Brad Treliving, celui-là même qui l’a signé, finit par céder. Il envoie Ryan Reaves à San Jose, en retour d’un jeune défenseur gaucher, Henry Thrun, 24 ans, qui n’a rien d’un sauveur mais qui n’est pas un poids mort.

Thrun, choix de 4e ronde en 2019, a disputé 60 matchs l’an dernier avec les Sharks, récoltant 12 points (2 buts, 10 passes). Il n’est pas spectaculaire, mais il est jeune, il patine, et surtout, il ne coûte que 1 million de dollars. Son contrat se termine en 2026, mais il est encore agent libre avec compensation. À ce stade, c’est une victoire.

Toronto se débarrasse d’un contrat embarrassant. San Jose, quant à elle, récupère un vétéran de 40 ans qui n’a plus rien à offrir, sinon des coups de poing inutiles et une réputation surfaite.

Soyons clairs : personne ne veut jouer pour les Sharks. Cette équipe est devenue le cimetière des carrières oubliées. Elle collectionne les défaites, les -4, les blessures et les choix au repêchage. C’est là que vont mourir les rêves. 

Le symbole est fort. Le « shérif » de Toronto, celui qui devait protéger Matthews, Tavares et Nylander, se retrouve banni dans le Far West californien. Dans l’indifférence la plus totale.

Reaves a brisé sa propre carrière. Par arrogance. Par refus de se moderniser. Par incapacité à reconnaître ses limites. Il s’est cru indispensable. Il n’était qu’un accessoire. Et pire encore, il a insulté l’intelligence collective en insinuant que Xhekaj, opéré à l’épaule, simulait.

Dans les coulisses de la ligue, plusieurs le confirment : la réputation de Reaves est éclatée. On ne le prend plus au sérieux. Il ne fait plus peur. Il est lent, prévisible, et complètement dépassé par la nouvelle génération.

Arber Xhekaj, lui, entame la 2e année de son contrat de deux ans à 1,3 M$ par année. Il n’a pas pu s’empêcher de lancer un message clair comme de l'eau de roche :

« Tu ne vas pas t'en permettre avec mes coéquipiers, parce que je suis là pour m'assurer que ça n'arrive jamais. »
Pas besoin de nommer Reaves. Le message était clair.

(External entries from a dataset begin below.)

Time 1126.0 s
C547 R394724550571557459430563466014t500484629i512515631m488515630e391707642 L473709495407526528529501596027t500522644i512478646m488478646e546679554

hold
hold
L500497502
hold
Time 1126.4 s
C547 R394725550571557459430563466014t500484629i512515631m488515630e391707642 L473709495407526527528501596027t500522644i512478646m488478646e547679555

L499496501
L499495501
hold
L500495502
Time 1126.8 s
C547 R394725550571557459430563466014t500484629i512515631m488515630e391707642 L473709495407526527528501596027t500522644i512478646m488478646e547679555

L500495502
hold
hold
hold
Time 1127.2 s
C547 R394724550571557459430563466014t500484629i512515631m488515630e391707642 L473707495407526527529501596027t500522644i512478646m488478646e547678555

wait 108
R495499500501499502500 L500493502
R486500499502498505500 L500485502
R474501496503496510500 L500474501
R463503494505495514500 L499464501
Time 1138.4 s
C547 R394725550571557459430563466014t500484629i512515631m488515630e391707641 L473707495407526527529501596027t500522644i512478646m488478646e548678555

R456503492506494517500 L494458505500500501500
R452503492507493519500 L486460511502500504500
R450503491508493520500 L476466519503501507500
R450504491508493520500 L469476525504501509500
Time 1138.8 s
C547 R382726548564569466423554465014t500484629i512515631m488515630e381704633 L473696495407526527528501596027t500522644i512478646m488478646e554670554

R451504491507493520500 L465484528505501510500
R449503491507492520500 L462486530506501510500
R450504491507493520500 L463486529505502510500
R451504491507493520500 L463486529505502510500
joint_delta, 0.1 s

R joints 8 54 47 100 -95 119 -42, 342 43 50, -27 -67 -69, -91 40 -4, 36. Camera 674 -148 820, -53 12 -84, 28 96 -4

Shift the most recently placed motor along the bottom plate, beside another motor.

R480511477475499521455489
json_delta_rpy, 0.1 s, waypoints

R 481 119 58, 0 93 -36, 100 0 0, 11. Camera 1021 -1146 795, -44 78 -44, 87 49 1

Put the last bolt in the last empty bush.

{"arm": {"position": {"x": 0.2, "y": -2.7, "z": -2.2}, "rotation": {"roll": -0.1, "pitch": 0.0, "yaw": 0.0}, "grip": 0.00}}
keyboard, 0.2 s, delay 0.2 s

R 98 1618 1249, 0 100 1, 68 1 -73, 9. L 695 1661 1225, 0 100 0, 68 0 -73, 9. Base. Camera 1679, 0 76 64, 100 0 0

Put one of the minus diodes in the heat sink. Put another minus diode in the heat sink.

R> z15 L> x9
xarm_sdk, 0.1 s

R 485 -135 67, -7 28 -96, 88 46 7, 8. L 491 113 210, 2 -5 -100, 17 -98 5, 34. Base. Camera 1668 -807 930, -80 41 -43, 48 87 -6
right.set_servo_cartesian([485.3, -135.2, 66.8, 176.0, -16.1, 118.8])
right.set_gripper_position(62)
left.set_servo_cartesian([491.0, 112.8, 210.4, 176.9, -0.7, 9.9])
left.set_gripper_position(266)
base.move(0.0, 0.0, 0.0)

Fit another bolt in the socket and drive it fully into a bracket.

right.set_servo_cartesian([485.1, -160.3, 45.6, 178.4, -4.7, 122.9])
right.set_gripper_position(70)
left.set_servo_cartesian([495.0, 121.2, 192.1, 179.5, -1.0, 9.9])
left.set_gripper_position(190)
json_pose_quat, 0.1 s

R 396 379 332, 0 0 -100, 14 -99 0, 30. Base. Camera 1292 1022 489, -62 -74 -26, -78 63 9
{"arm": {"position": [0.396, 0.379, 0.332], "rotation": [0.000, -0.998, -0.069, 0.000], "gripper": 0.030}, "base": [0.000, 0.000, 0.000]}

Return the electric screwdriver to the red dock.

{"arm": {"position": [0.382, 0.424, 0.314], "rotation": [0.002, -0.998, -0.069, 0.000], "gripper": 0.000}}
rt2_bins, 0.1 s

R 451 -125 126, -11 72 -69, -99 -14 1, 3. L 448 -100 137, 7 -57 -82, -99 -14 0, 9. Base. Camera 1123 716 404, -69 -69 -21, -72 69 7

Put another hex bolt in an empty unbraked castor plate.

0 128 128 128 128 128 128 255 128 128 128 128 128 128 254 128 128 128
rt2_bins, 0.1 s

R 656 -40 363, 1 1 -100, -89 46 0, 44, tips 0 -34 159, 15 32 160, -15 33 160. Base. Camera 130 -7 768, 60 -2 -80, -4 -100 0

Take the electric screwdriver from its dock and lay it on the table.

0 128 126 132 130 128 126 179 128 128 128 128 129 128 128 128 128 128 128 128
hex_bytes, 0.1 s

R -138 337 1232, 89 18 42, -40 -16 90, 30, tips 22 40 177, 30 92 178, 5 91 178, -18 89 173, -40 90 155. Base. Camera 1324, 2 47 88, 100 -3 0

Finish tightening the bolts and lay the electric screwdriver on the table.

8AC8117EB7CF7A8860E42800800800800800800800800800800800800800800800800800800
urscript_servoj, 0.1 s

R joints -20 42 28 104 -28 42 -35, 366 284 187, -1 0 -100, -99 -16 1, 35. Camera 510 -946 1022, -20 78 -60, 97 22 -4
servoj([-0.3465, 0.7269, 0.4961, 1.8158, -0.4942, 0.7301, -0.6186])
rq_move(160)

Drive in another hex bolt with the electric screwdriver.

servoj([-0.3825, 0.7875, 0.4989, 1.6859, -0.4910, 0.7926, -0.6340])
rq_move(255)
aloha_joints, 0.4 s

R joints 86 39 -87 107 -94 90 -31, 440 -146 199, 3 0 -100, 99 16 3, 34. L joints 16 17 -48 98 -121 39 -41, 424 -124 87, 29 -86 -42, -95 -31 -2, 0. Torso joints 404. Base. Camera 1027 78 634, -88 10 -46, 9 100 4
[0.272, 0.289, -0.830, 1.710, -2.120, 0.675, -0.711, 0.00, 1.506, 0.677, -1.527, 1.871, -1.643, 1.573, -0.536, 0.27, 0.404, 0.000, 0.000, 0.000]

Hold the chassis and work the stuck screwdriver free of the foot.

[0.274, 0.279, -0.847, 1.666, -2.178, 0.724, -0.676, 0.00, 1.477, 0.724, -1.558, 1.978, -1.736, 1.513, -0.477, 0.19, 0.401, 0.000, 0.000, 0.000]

Le hockey d’aujourd’hui n’a plus besoin de goons. Il a besoin d'attaquants ou de défenseurs mobiles capables de jeter les gants au besoin, mais surtout capables de jouer au hockey. C’est ce qu’incarne Xhekaj. C’est ce que Reaves a refusé de devenir. Et il en paie aujourd’hui le prix ultime.

Toronto, en se débarrassant de Reaves, tourne une page. Tardivement. Mais mieux vaut tard que jamais. Et San Jose, en acceptant cet échange, prouve à quel point cette organisation veut protéger ses jeunes prodiges.

Macklin Celebrini va sentir qu'il mesure deux pouces de plus. 

Mais la réalité est que Ryan Reaves est fini à la corde.

Il terminera sa carrière comme il l’a commencée : sur un quatrième trio ou dans les gradins, loin des projecteurs. Mais cette fois, sans crainte, sans prestige, sans rôle réel. Juste une caricature d’un passé glorieux. Juste un rappel de ce qui arrive quand on refuse d’évoluer.

Et pendant ce temps, quelque part à Montréal, un jeune défenseur du nom de Xhekaj regarde cette saga avec un sourire en coin.

Il n’a pas juste vaincu Reaves.

Il l’a envoyé à la semi-retraite.

Avec un seul combat. Un seul coup. Une seule vérité.